Ali ibn Abi Talib

Ali ibn Abi Talib

Paix sur vous. Je vous souhaite bonheur et sécurité. Ceux qui veulent découvrir les nobles compagnons disposent de l’histoire et peuvent étudier leurs vies. Lisons celle d’Ali ibn Abi Talib.

Ali ibn Abi Talib ibn Abd Al-Mouttalib Al-Hachimi Al-Qourachi (13 Rajab 23 avant l’Hégire / 17 mars 599–21 Ramadan 40 de l’Hégire / 27 janvier 661) était cousin, gendre et compagnon de Mohammed, membre de sa famille. La source l’associe également à une tutelle après la mort des parents et du grand-père du Prophète. Les sunnites le considèrent comme le quatrième calife bien guidé et l’un des dix promis au Paradis ; les chiites comme le premier imam.

Il naquit à La Mecque, selon certaines sources historiques à l’intérieur de la Kaaba. [1] Sa mère était Fatima bint Asad Al-Hachimiyya. Il accepta l’islam avant l’Hégire, deuxième ou troisième converti et premier garçon. Il rejoignit Médine trois jours après Mohammed, qui en fit son propre frère lors de l’établissement des liens fraternels entre musulmans et lui donna sa fille Fatima en mariage la deuxième année de l’Hégire.

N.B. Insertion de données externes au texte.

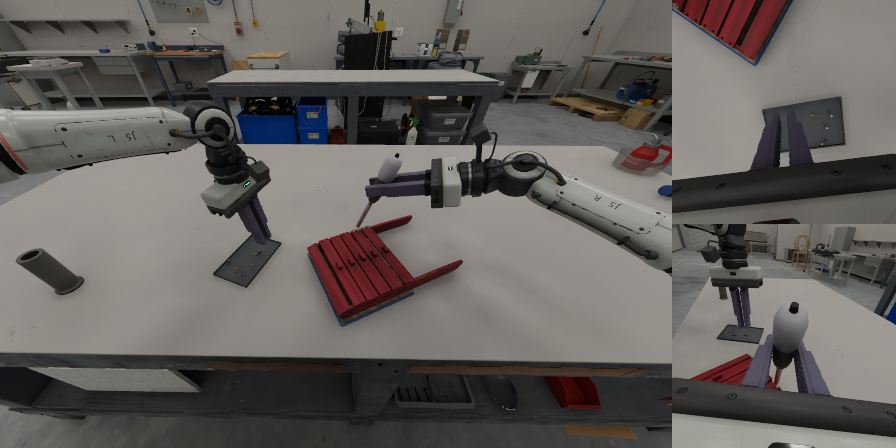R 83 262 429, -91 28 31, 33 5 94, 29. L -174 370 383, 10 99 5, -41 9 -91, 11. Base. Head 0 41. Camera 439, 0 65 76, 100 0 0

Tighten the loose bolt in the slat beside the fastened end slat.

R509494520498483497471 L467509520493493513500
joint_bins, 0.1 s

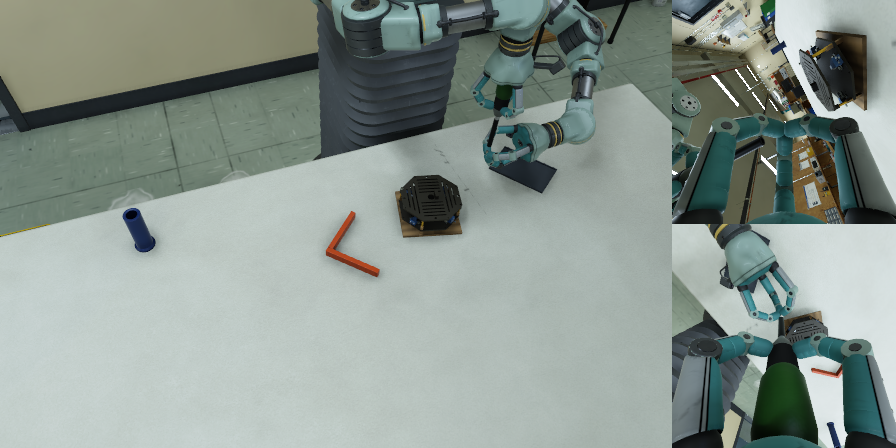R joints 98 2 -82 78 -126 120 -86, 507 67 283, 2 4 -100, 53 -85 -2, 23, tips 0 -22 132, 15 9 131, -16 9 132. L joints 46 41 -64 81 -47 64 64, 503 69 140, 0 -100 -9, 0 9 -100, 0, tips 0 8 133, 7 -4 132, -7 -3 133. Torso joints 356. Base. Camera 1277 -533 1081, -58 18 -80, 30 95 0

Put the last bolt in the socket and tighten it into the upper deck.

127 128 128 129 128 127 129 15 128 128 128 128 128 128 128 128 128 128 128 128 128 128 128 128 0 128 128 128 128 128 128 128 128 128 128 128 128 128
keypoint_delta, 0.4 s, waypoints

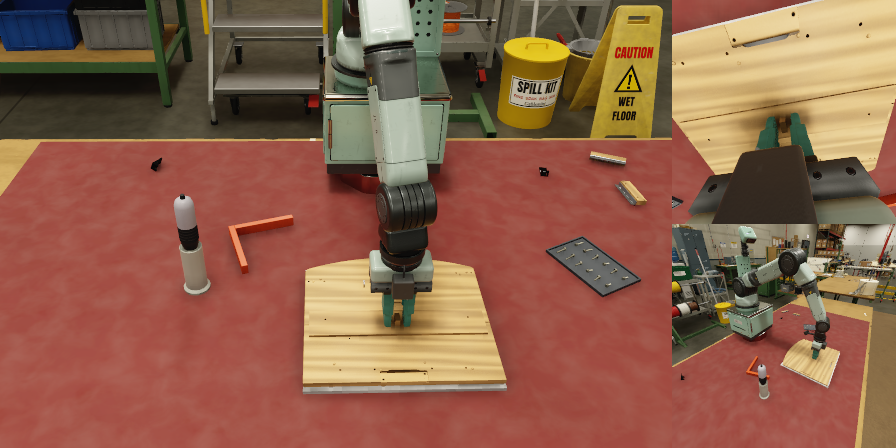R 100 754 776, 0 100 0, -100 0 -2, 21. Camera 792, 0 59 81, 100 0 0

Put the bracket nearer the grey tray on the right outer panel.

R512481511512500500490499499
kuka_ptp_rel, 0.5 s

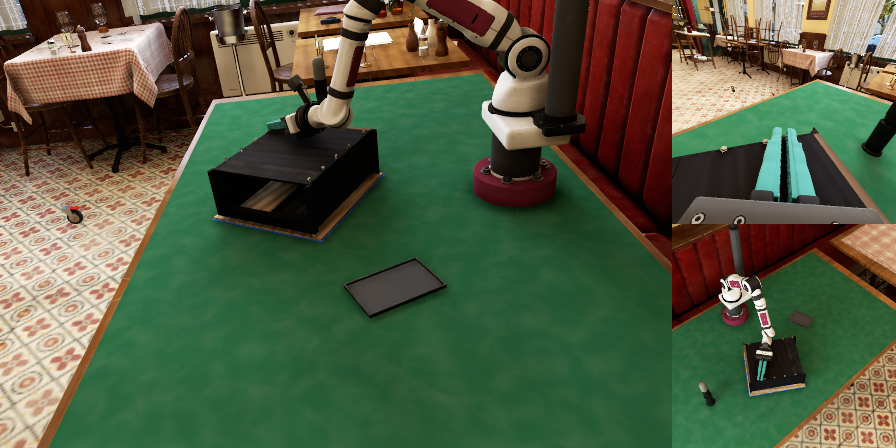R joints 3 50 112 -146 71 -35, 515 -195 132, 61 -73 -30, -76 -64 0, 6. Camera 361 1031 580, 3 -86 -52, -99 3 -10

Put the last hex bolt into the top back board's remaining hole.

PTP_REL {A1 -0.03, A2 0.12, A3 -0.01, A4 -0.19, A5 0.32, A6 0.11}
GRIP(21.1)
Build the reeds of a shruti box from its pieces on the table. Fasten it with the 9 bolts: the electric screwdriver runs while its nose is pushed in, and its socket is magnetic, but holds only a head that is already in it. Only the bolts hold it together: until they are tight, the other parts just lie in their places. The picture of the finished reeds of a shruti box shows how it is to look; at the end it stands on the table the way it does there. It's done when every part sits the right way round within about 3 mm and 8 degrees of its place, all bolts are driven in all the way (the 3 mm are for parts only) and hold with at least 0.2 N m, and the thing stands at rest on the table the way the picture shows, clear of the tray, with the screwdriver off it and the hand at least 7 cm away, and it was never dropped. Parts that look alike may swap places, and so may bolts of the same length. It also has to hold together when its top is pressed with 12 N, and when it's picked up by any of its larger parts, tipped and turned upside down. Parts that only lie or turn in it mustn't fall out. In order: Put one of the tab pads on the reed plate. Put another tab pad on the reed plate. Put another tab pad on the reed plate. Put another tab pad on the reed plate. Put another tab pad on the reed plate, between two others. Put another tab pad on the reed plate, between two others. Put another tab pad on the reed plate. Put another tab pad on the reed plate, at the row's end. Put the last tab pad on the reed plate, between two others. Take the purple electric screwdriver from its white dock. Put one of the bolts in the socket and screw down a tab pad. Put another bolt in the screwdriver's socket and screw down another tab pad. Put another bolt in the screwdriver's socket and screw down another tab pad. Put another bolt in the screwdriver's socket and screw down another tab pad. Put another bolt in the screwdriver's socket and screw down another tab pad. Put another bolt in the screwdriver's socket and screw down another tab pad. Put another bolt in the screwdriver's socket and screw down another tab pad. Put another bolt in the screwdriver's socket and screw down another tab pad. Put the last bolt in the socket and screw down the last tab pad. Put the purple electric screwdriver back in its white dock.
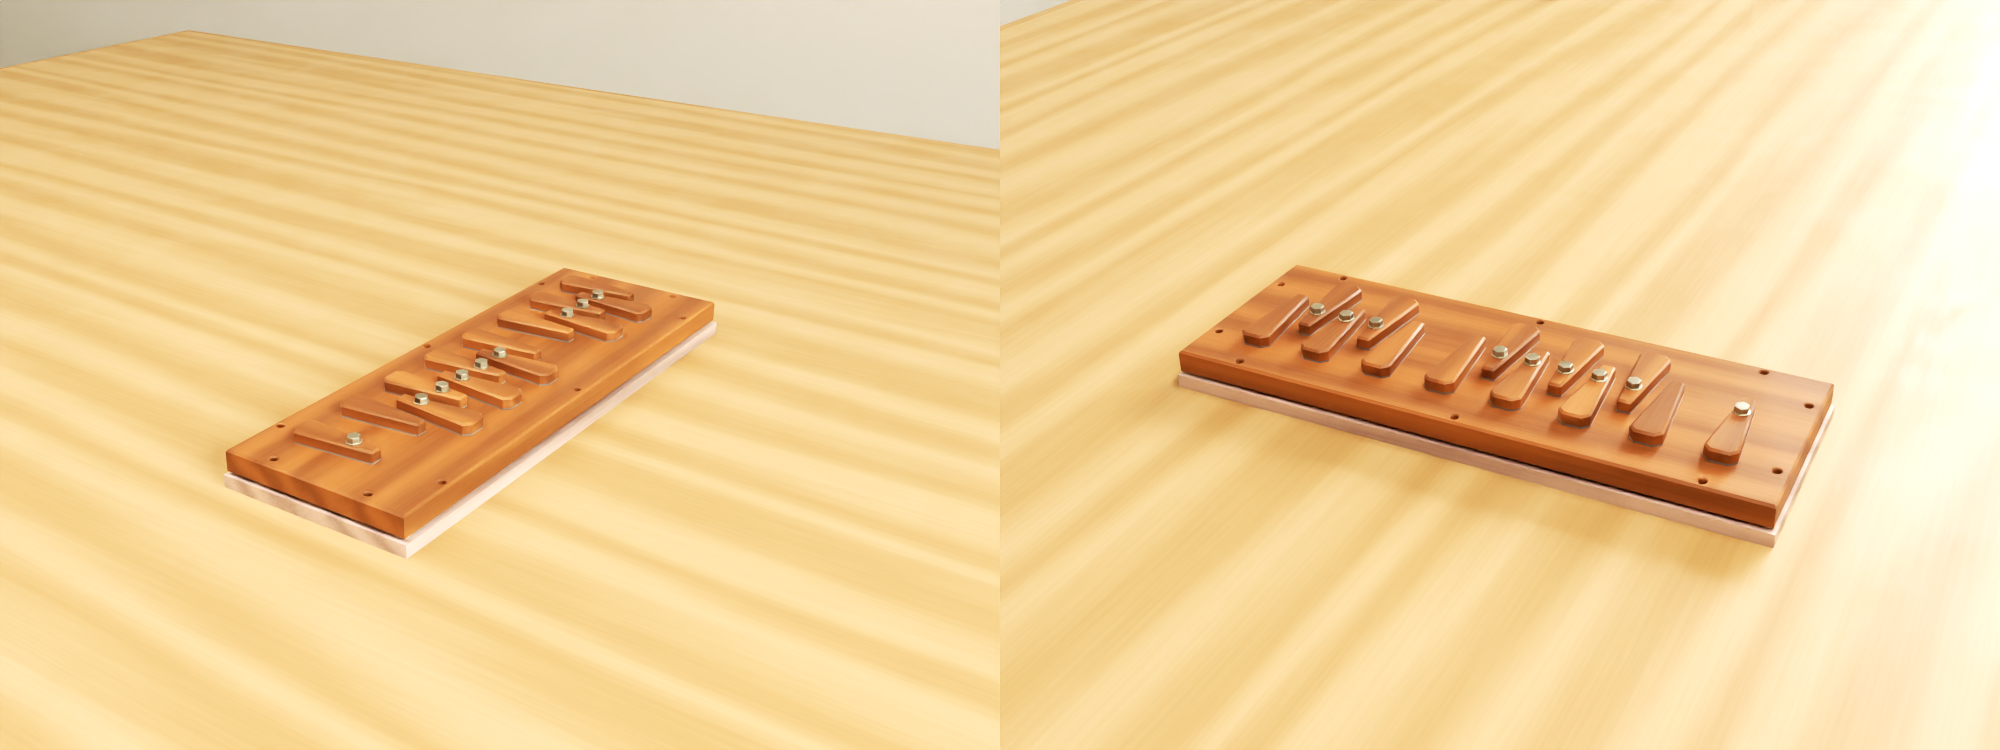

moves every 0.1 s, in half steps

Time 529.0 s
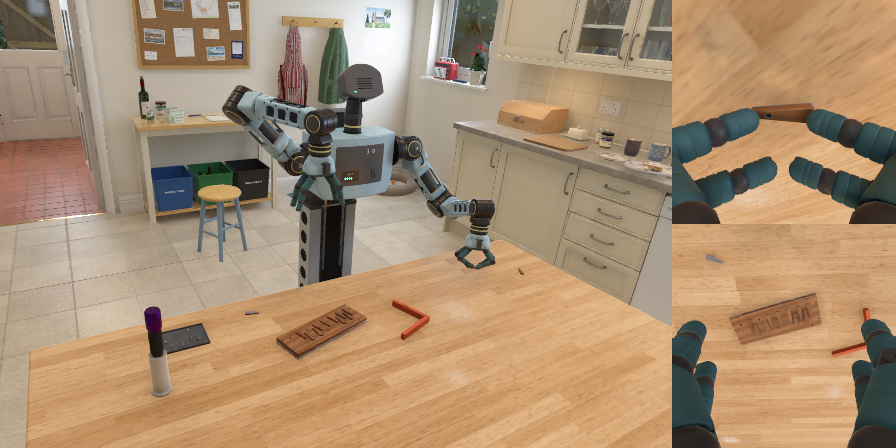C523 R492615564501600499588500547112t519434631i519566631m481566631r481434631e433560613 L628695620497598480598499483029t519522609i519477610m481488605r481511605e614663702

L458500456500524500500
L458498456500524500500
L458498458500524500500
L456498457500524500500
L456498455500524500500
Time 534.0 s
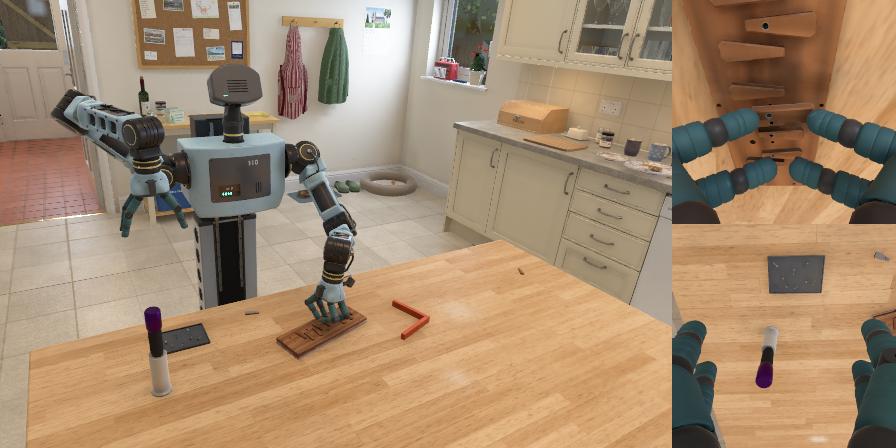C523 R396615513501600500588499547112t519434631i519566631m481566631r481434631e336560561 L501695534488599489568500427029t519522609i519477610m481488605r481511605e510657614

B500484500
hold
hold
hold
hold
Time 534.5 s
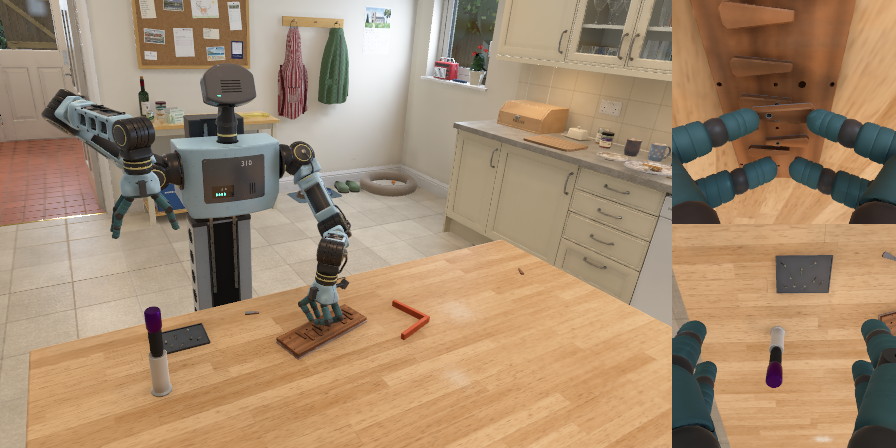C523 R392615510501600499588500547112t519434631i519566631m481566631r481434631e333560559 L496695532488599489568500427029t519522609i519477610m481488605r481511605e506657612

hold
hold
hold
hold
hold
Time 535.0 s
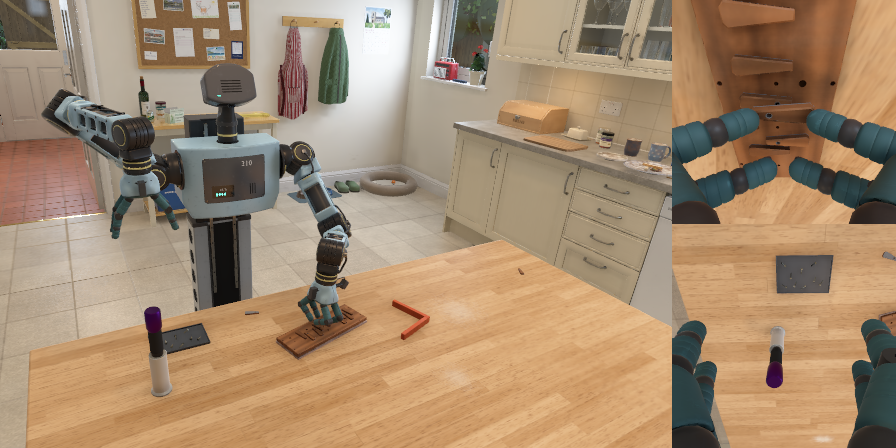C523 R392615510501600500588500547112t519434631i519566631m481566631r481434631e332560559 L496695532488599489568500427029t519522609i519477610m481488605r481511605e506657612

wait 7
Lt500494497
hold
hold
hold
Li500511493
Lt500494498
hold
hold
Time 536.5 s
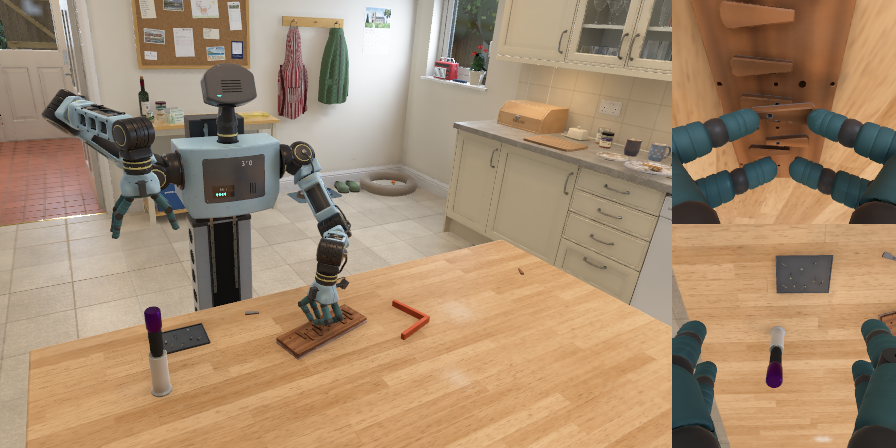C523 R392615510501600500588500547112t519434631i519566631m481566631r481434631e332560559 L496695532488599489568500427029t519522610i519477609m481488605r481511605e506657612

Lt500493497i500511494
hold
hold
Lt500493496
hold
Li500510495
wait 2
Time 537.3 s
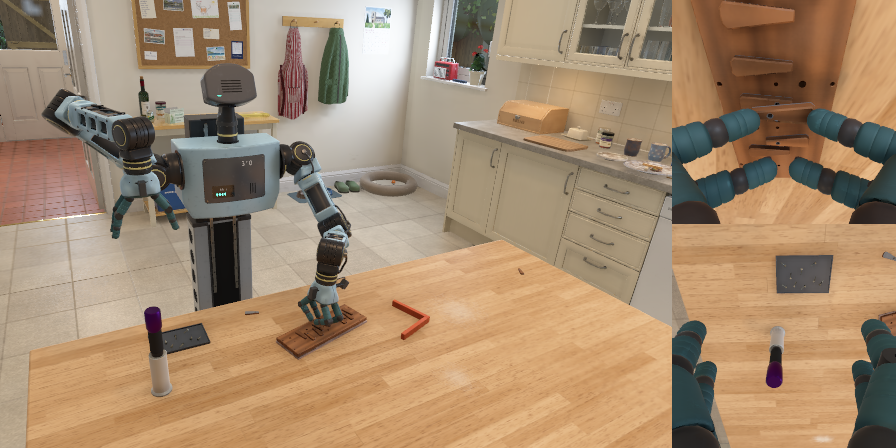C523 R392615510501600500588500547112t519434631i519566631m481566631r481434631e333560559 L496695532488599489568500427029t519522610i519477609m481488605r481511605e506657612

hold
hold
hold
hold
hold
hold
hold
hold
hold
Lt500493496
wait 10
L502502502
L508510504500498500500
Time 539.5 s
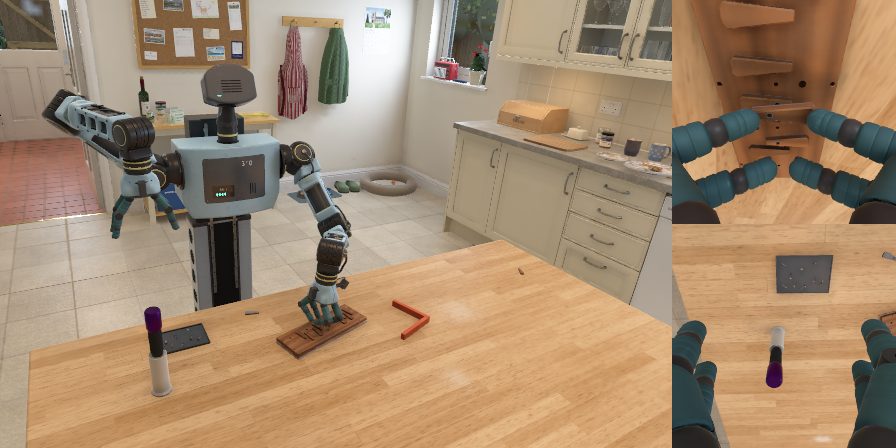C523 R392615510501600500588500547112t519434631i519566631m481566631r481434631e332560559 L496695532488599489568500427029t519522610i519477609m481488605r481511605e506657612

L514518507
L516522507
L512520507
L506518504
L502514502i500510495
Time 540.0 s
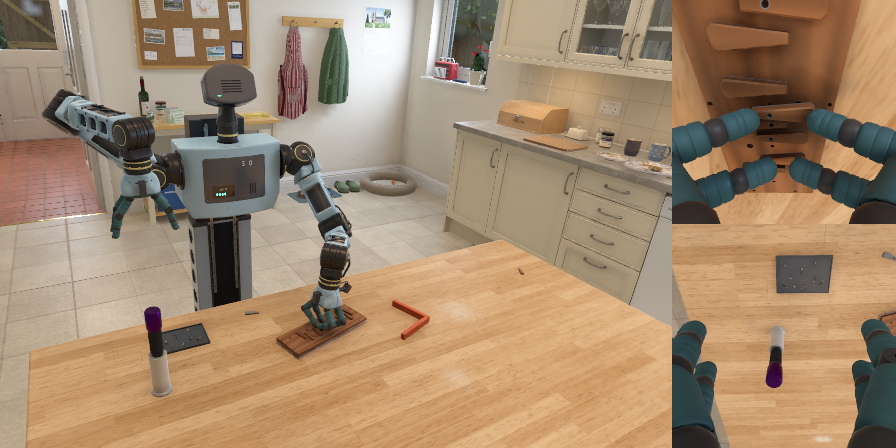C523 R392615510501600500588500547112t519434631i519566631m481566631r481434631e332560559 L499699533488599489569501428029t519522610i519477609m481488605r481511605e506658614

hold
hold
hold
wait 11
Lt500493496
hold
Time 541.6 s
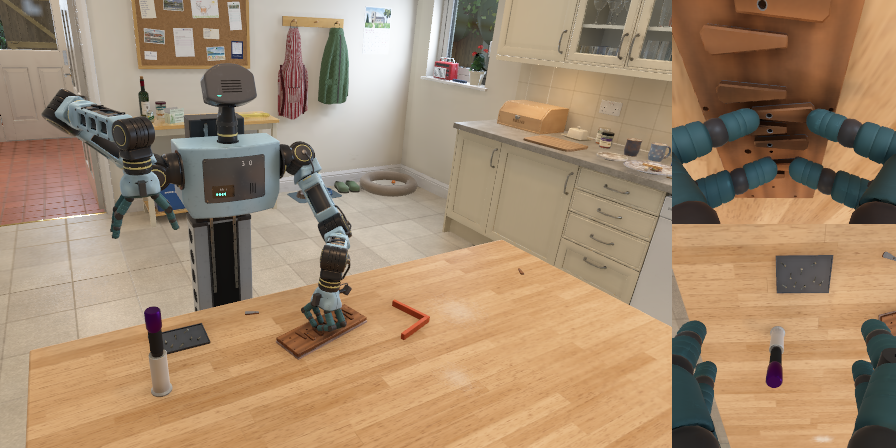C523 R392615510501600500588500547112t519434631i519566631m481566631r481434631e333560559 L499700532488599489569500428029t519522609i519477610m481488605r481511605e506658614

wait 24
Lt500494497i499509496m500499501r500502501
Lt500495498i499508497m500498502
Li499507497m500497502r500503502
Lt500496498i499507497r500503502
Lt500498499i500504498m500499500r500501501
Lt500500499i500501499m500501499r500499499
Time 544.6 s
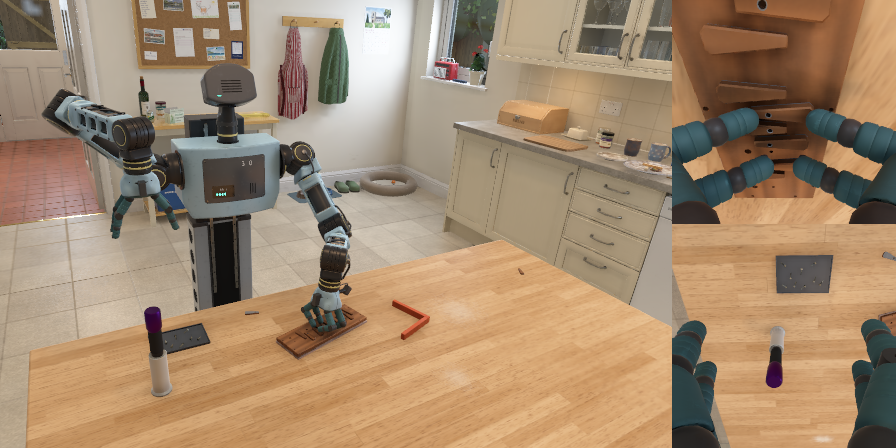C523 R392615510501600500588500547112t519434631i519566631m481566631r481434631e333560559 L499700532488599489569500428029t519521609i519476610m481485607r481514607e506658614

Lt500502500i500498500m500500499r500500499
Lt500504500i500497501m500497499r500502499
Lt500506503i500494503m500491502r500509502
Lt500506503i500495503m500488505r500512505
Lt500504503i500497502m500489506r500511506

Ali participa à toutes les campagnes sauf Tabouk, où Mohammed lui confia Médine. [2] Sa force et son habileté contribuèrent aux victoires, notamment au Fossé et à Khaybar. Le Prophète lui fit confiance comme scribe de la révélation, émissaire et conseiller important.

Sa place et ses relations avec les autres compagnons sont discutées entre courants islamiques. Certains pensent que Dieu l’avait choisi comme dépositaire, imam et calife, ce que Mohammed aurait annoncé au sermon de Ghadir. Ils jugent donc le choix d’Abou Bakr contraire à cet enseignement et certaines relations avec les compagnons tendues. D’autres nient cette désignation et voient ces relations comme bonnes et stables. Ces divergences sont présentées comme l’origine du différend sunnite-chiite au fil des siècles.

Ali reçut l’allégeance à Médine en 35 de l’Hégire, soit 656. Ses cinq ans et trois mois de règne furent politiquement instables, mais marqués par un progrès culturel, notamment dans la nouvelle capitale Koufa. Les troubles consécutifs au meurtre d’Othman provoquèrent de nombreuses batailles. Les musulmans se divisèrent entre les partisans d’Ali, calife légitime, et ceux d’Othman réclamant vengeance, dirigés par Mouawiya ibn Abi Soufiane, qu’Ali combattit à Siffin. Aïcha bint Abi Bakr, Talha ibn Oubaydullah et Al-Zoubayr ibn Al-Awwam l’affrontèrent à la bataille du Chameau après un conflit provoqué, selon le récit, par des instigateurs. Les kharijites se révoltèrent également et furent vaincus à Nahrawan. Les groupes hostiles à Ali et à ses politiques furent appelés Nawasib, les kharijites y occupant une place importante dans la source. Il fut tué par Abderrahmane ibn Mouljam en Ramadan 40 de l’Hégire, soit 661.

Ali est connu pour son éloquence et sa sagesse ; de nombreux poèmes et maximes lui sont attribués. Les récits historiques et les hadiths en font un symbole de courage, de force, de justice et d’ascétisme. Il est considéré comme l’un des plus grands savants de son époque, voire le plus grand par les chiites et certains sunnites, dont plusieurs groupes soufis.